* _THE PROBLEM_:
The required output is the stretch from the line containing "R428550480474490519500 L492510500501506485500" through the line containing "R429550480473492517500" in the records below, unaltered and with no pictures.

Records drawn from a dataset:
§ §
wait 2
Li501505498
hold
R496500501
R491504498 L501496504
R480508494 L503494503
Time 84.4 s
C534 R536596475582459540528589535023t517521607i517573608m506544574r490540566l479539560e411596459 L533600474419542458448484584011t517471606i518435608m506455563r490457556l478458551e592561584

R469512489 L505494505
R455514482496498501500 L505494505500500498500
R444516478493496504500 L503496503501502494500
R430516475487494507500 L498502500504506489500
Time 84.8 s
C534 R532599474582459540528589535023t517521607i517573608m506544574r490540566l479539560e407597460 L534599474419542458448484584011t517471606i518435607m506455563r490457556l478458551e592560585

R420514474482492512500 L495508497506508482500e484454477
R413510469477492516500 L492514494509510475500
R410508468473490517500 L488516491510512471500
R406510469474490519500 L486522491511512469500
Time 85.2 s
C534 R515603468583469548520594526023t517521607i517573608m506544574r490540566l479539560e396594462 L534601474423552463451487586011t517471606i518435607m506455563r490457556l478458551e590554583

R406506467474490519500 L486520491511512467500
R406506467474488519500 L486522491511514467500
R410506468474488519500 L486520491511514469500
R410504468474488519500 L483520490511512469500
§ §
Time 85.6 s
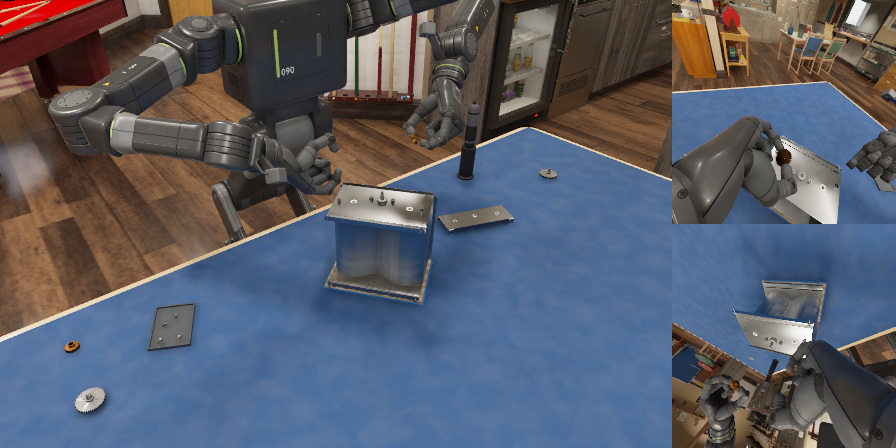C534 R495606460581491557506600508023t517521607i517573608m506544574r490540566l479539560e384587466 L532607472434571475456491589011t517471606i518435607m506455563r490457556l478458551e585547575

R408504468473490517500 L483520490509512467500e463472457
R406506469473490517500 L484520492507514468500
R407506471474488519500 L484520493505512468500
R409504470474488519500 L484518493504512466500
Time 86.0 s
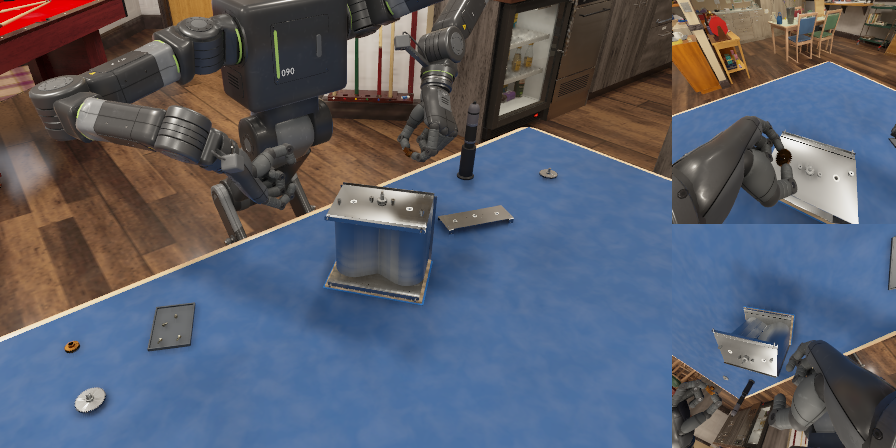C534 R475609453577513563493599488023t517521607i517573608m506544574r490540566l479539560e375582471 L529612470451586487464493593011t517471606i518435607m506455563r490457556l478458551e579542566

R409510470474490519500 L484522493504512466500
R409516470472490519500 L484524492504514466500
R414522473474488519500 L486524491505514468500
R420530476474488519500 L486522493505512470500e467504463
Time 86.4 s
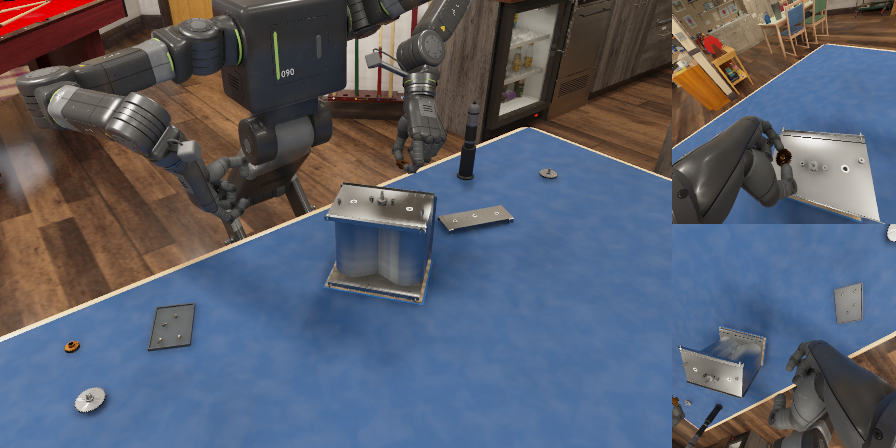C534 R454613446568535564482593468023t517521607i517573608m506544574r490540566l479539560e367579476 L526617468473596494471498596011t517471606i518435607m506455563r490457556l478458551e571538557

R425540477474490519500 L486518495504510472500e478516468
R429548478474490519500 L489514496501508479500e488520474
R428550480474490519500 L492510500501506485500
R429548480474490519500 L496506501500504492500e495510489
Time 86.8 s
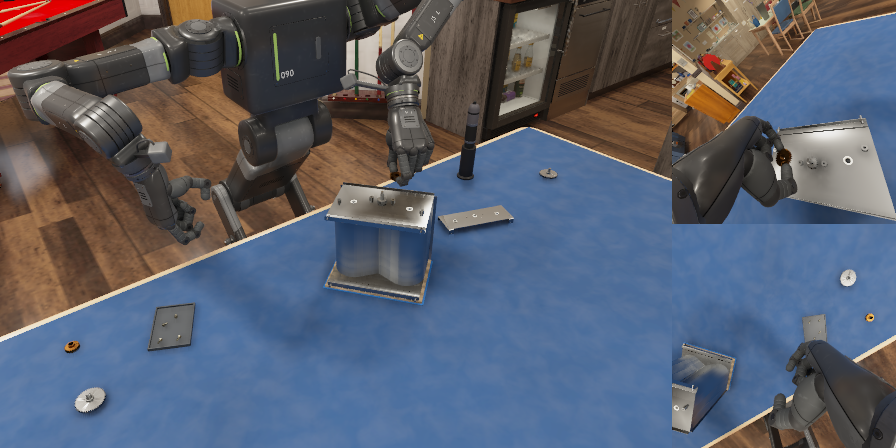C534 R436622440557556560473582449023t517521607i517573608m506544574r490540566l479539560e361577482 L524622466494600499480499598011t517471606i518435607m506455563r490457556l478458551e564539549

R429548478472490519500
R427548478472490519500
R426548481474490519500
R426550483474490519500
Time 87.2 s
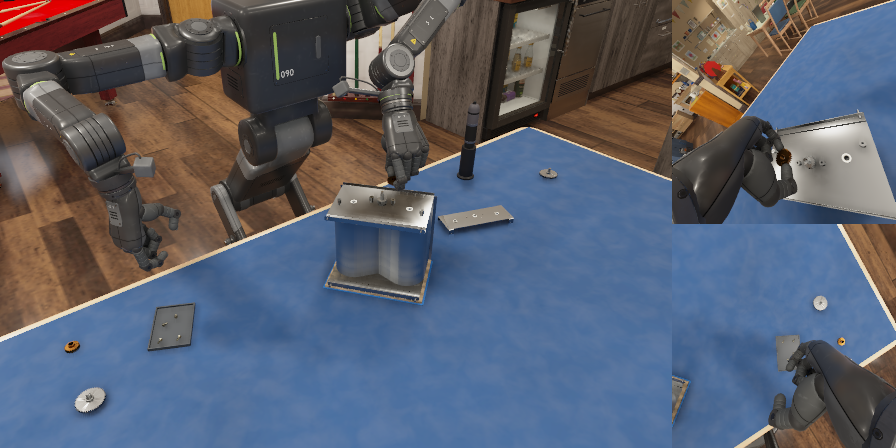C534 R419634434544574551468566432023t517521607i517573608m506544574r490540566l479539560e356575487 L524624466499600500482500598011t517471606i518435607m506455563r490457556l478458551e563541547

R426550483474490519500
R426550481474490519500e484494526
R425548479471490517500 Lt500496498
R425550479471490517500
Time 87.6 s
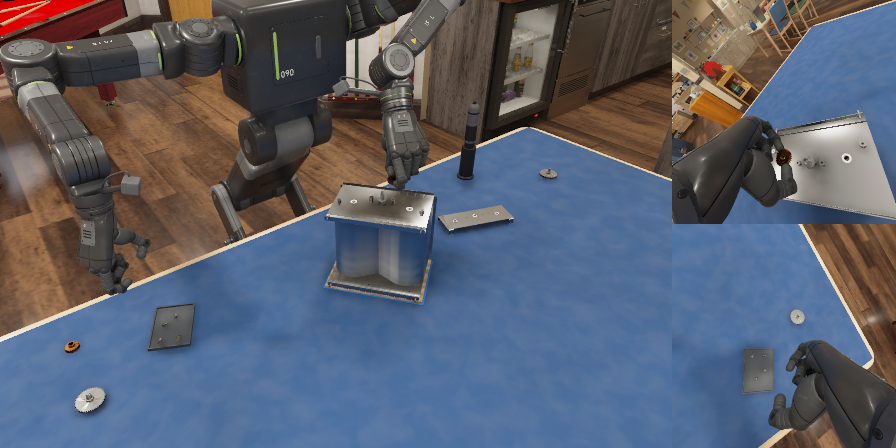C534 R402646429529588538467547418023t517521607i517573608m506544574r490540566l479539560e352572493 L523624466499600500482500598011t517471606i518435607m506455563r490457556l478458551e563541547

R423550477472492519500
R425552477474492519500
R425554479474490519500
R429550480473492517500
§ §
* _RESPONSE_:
R428550480474490519500 L492510500501506485500
R429548480474490519500 L496506501500504492500e495510489
Time 86.8 s
C534 R436622440557556560473582449023t517521607i517573608m506544574r490540566l479539560e361577482 L524622466494600499480499598011t517471606i518435607m506455563r490457556l478458551e564539549

R429548478472490519500
R427548478472490519500
R426548481474490519500
R426550483474490519500
Time 87.2 s
C534 R419634434544574551468566432023t517521607i517573608m506544574r490540566l479539560e356575487 L524624466499600500482500598011t517471606i518435607m506455563r490457556l478458551e563541547

R426550483474490519500
R426550481474490519500e484494526
R425548479471490517500 Lt500496498
R425550479471490517500
Time 87.6 s
C534 R402646429529588538467547418023t517521607i517573608m506544574r490540566l479539560e352572493 L523624466499600500482500598011t517471606i518435607m506455563r490457556l478458551e563541547

R423550477472492519500
R425552477474492519500
R425554479474490519500
R429550480473492517500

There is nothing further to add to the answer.